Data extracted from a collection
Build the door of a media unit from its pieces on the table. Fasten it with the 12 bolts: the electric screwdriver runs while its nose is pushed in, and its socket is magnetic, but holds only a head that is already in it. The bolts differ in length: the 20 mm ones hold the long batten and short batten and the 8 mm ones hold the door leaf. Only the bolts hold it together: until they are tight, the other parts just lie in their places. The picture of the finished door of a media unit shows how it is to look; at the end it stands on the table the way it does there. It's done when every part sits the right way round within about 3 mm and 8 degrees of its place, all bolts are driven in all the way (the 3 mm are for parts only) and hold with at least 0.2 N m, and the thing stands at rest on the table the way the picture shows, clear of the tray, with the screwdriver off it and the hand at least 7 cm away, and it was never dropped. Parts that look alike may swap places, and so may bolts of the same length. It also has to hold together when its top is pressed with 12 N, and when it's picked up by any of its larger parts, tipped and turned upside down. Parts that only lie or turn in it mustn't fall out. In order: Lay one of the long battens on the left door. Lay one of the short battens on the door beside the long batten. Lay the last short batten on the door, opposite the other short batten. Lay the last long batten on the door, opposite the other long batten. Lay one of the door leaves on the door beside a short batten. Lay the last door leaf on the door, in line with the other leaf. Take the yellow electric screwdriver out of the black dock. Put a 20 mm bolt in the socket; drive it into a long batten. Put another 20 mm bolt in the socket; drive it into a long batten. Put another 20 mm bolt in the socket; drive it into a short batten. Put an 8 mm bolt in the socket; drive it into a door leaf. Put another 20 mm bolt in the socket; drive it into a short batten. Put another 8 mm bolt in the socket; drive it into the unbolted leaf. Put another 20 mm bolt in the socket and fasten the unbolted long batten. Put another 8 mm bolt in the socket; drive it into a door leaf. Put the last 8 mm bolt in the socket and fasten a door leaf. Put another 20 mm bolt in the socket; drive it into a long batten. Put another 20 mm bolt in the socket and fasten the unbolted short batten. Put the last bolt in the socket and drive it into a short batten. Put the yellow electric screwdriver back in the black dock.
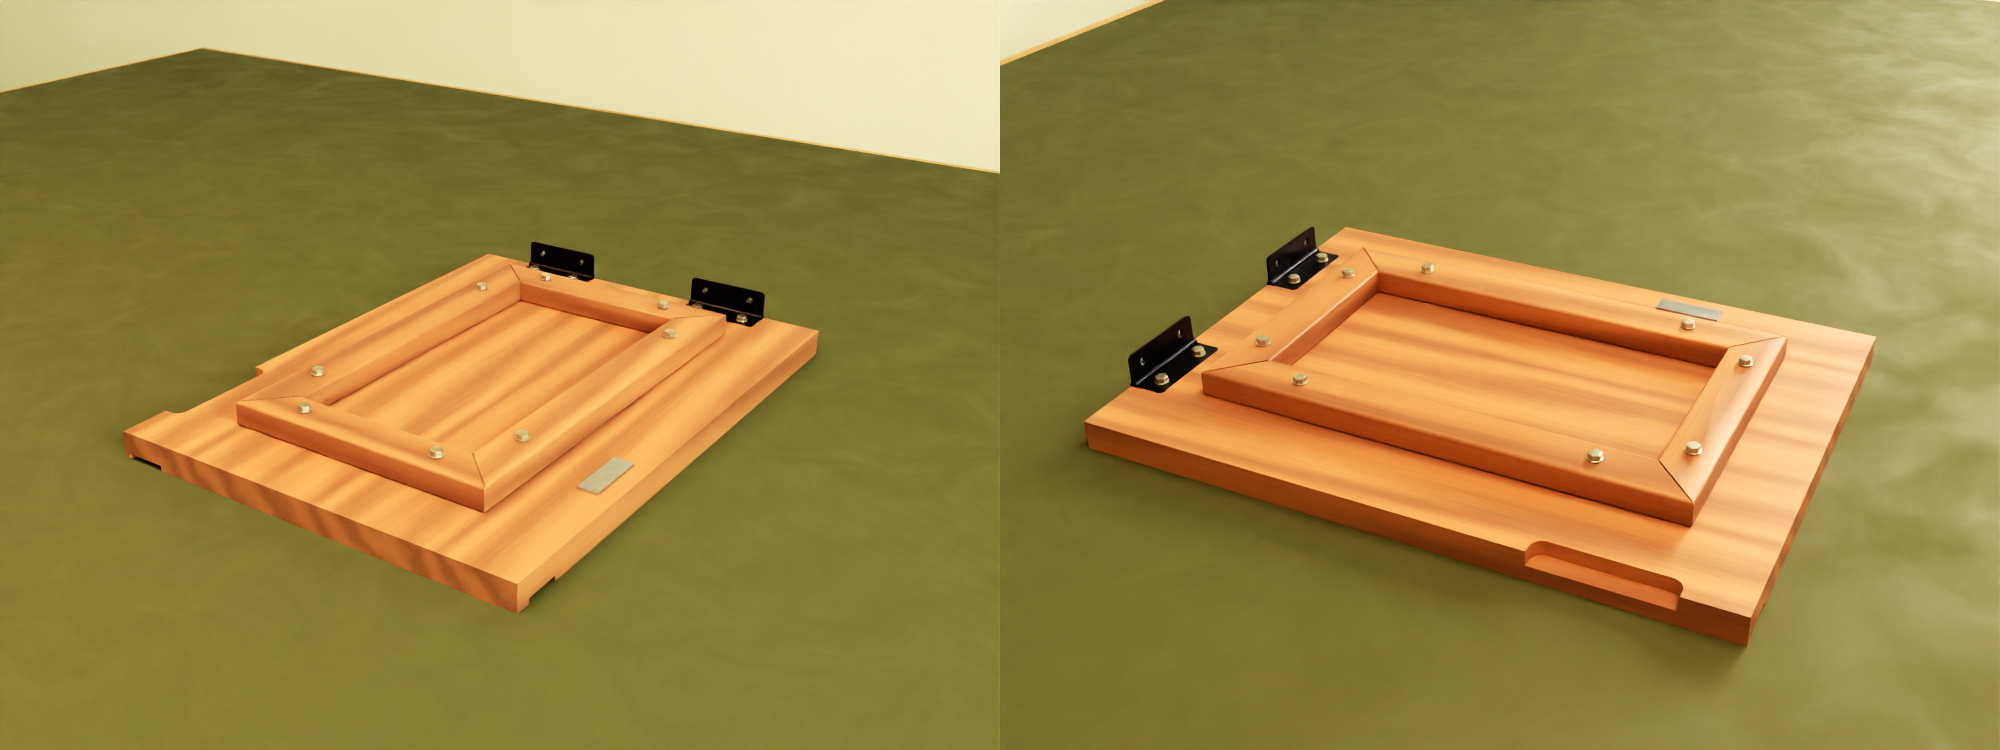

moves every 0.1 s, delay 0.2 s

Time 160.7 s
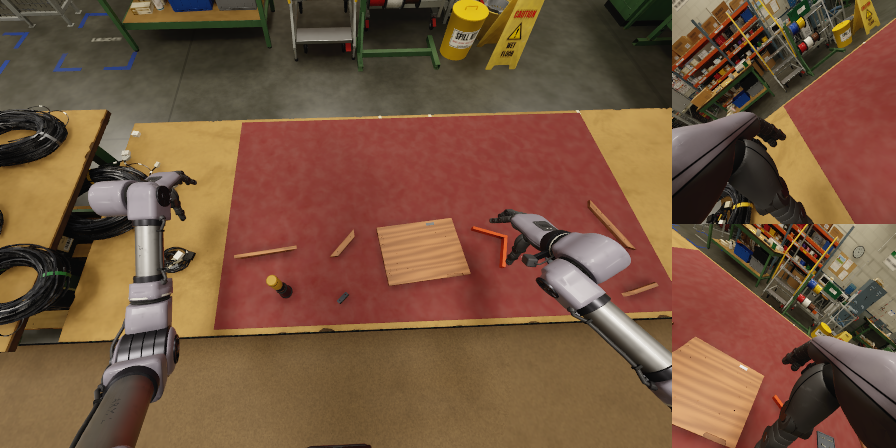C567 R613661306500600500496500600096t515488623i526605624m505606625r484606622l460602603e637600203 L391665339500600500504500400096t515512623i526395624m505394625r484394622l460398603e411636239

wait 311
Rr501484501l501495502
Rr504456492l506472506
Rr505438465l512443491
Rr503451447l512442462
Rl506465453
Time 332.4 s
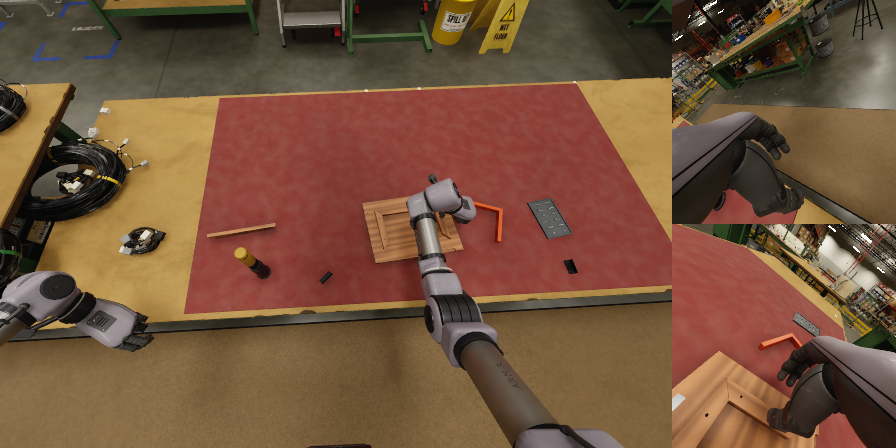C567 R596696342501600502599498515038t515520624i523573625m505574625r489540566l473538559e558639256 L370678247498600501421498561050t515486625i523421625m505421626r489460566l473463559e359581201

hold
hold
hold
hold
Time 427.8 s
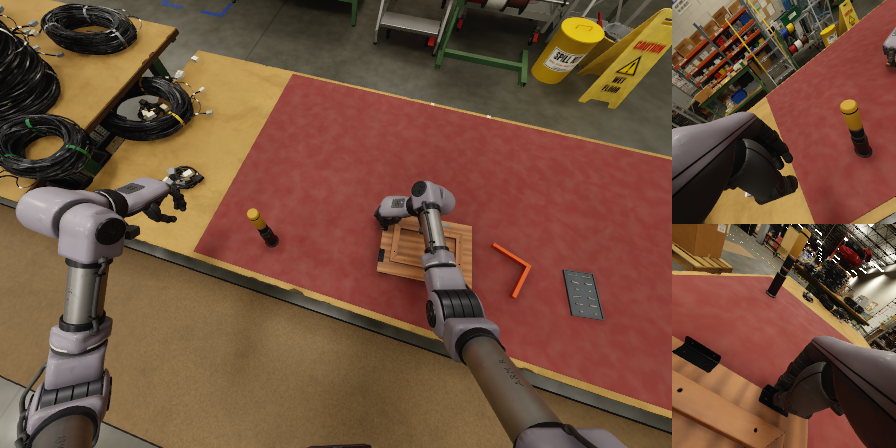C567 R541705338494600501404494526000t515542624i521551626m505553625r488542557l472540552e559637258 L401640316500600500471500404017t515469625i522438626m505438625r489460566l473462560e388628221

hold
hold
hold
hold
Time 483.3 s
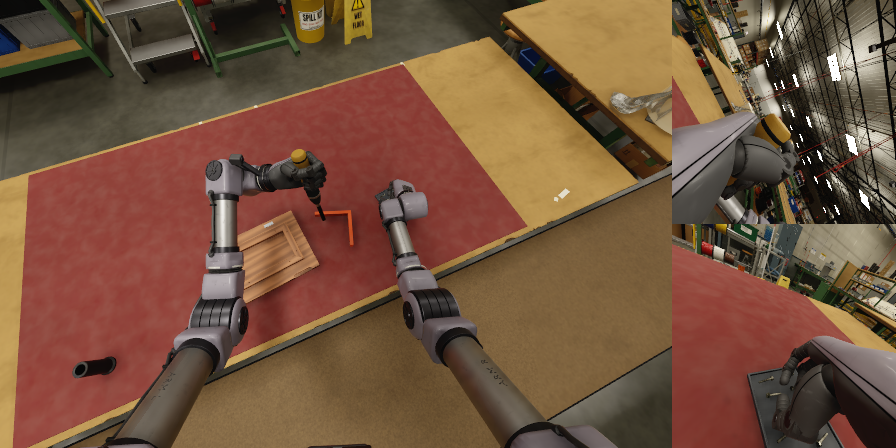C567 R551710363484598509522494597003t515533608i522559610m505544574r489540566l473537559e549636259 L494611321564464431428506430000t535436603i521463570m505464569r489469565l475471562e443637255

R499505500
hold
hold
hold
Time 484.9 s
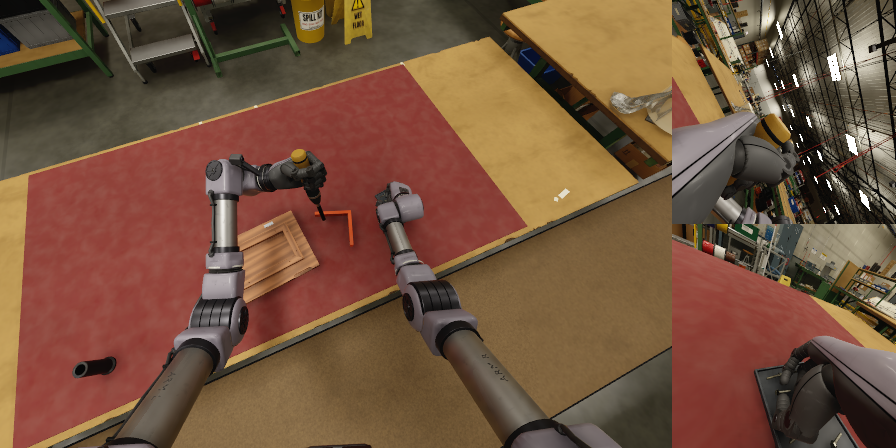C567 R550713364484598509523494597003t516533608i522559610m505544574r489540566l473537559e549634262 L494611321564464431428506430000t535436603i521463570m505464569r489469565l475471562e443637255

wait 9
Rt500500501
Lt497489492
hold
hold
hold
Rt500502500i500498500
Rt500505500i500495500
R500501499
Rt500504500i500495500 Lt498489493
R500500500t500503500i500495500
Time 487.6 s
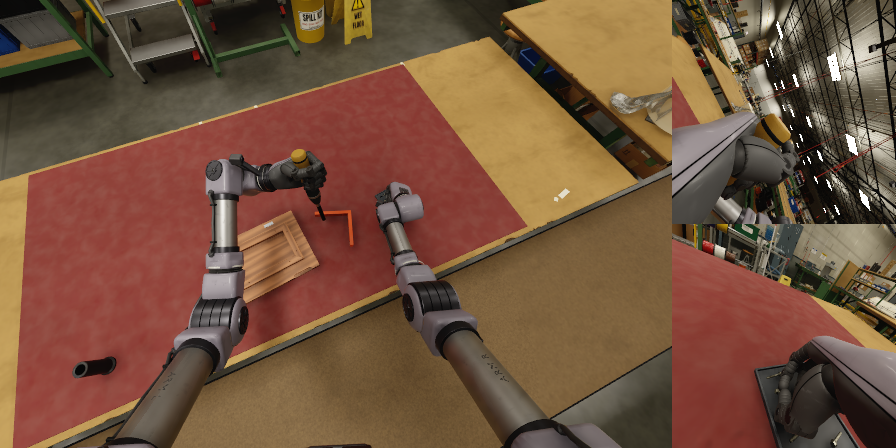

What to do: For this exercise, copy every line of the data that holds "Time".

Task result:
Time 160.7 s
Time 332.4 s
Time 427.8 s
Time 483.3 s
Time 484.9 s
Time 487.6 s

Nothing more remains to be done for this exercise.